Equitable Access to Abortion Services is Not a Guarantee in San Jose, Despite ‘Haven’ of Options

Unexpectedly seeing two lines on a positive pregnancy test is a drastically different experience for people living in the South Bay compared to residents in red states, especially in the southeast corner of the country as 2021 draws to a close.

In October, Texas passed a bill allowing people to file lawsuits against anyone involved in any abortion that takes place after six weeks of pregnancy—often called a “heartbeat” law, since this is when electrical activity in cardiac cells is detectable.

The nine justices who make up the Supreme Court of the United States are now hearing oral arguments from the state of Mississippi’s lawyer, positing that the abortion rights should be decided by states, since the U.S. Constitution doesn’t mention the issue.

If a majority of the bench agrees, Mississippi and a dozen other states are poised to ban abortion after 15 weeks of pregnancy or less. Analysts say this will overturn or weaken Roe v. Wade, and Planned Parenthood v. Casey: landmark cases from 1973 and 1994, respectively, that carved out constitutional protections for safe and legal abortions before 24 weeks—the timeline generally accepted as to when a fetus can survive outside the womb.

While Silicon Valley is seen as a haven for abortion services by medical professionals and legal experts, gaps still exist online and on billboards across the South Bay.
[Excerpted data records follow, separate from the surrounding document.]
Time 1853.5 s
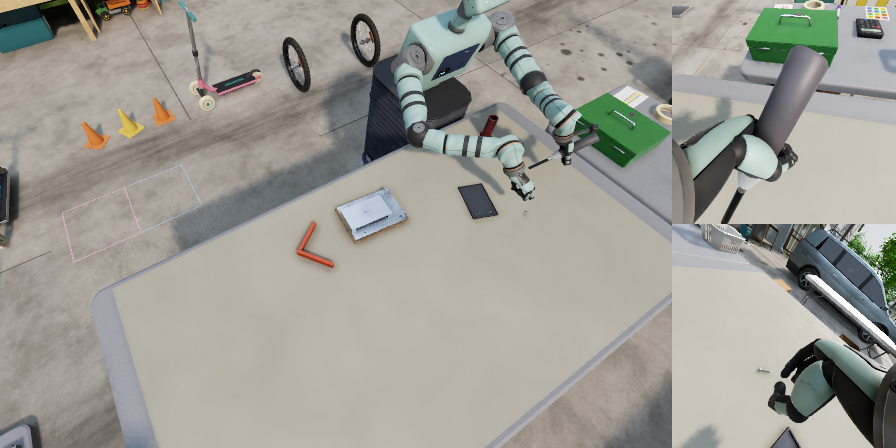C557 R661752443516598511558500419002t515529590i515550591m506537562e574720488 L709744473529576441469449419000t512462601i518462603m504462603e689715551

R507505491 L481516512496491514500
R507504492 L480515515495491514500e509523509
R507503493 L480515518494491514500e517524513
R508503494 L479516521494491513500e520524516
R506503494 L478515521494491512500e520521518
Googling “abortion services” can lead people to crisis pregnancy centers, which are typically anti-abortion organizations that do not staff medically trained or licensed professionals and are known to use advertising in their efforts to continue pregnancies that has been declared “unethical” by the American Medical Association Journal of Ethics.
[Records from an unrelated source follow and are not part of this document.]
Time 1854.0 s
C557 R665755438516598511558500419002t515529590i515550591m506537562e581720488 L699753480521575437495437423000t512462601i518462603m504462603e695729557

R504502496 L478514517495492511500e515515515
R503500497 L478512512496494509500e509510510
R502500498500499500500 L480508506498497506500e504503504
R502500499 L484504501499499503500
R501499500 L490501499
There are several pregnancy centers dotted across the South Bay—often near or next door to abortion providers such as Planned Parenthood—including RealOptions Obria Medical Clinics, GHS Women’s Center, Birthright San Jose, Informed Choices, St. Juan Diego Women’s Center and Support Circle Pregnancy Clinics.

In 2016, Valley Crisis Pregnancy Center in Pleasanton encouraged delaying abortion by highlighting that nearly a quarter of pregnancies end in miscarriage, while a Birthright of San Jose volunteer told reporters in 2018 that “our first response is not to answer yes or no [about abortions] but to talk to them a little bit and understand the situation.” Birthright International has previously reported that its work is guided by the idea that “it is the right of every pregnant woman to give birth … and the right of every child to be born,” even though the organization claims to have a “non-evangelism” philosophy.
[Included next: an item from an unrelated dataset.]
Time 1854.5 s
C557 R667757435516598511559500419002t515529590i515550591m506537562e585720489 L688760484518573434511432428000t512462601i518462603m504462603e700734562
While Dr. Sophia Yen, a clinical associate professor of pediatrics at Stanford’s Lucile Packard Children’s Hospital and CEO of online birth control delivery company Pandia Health, sees Silicon Valley as a haven for access to abortion services, she says the people without medical credentials wearing white coats in crisis pregnancy centers are a major concern.

“I'm all for these crisis pregnancy centers if you want to offer free diapers and all those kinds of resources, sure,” Yen says. “But they're not giving you all your options or unbiased options, and that I feel is key to medicine. We've taken the oath ‘do no harm,’ and we believe in informed consent.”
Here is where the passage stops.